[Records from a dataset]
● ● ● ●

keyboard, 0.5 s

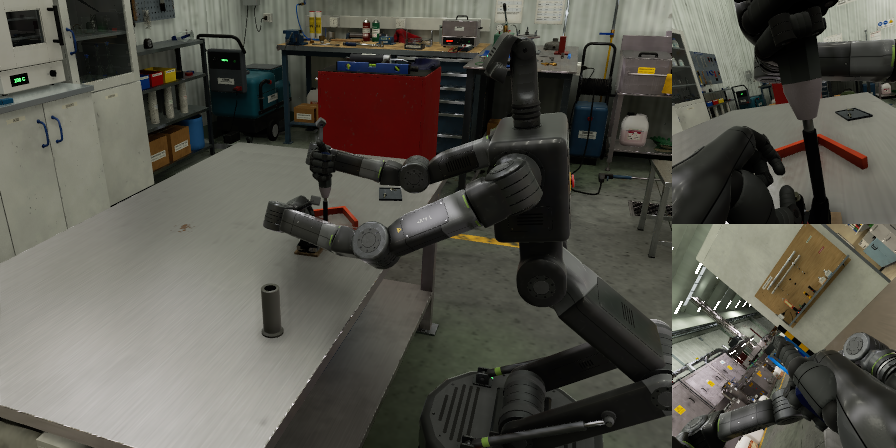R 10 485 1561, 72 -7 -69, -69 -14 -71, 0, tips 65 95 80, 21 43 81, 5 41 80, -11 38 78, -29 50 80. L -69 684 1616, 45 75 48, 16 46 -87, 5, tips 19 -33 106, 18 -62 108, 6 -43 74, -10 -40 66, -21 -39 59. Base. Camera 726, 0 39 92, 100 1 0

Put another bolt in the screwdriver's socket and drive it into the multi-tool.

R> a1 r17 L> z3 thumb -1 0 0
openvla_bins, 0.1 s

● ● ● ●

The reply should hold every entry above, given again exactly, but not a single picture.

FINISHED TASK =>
keyboard, 0.5 s

R 10 485 1561, 72 -7 -69, -69 -14 -71, 0, tips 65 95 80, 21 43 81, 5 41 80, -11 38 78, -29 50 80. L -69 684 1616, 45 75 48, 16 46 -87, 5, tips 19 -33 106, 18 -62 108, 6 -43 74, -10 -40 66, -21 -39 59. Base. Camera 726, 0 39 92, 100 1 0

Put another bolt in the screwdriver's socket and drive it into the multi-tool.

R> a1 r17 L> z3 thumb -1 0 0
openvla_bins, 0.1 s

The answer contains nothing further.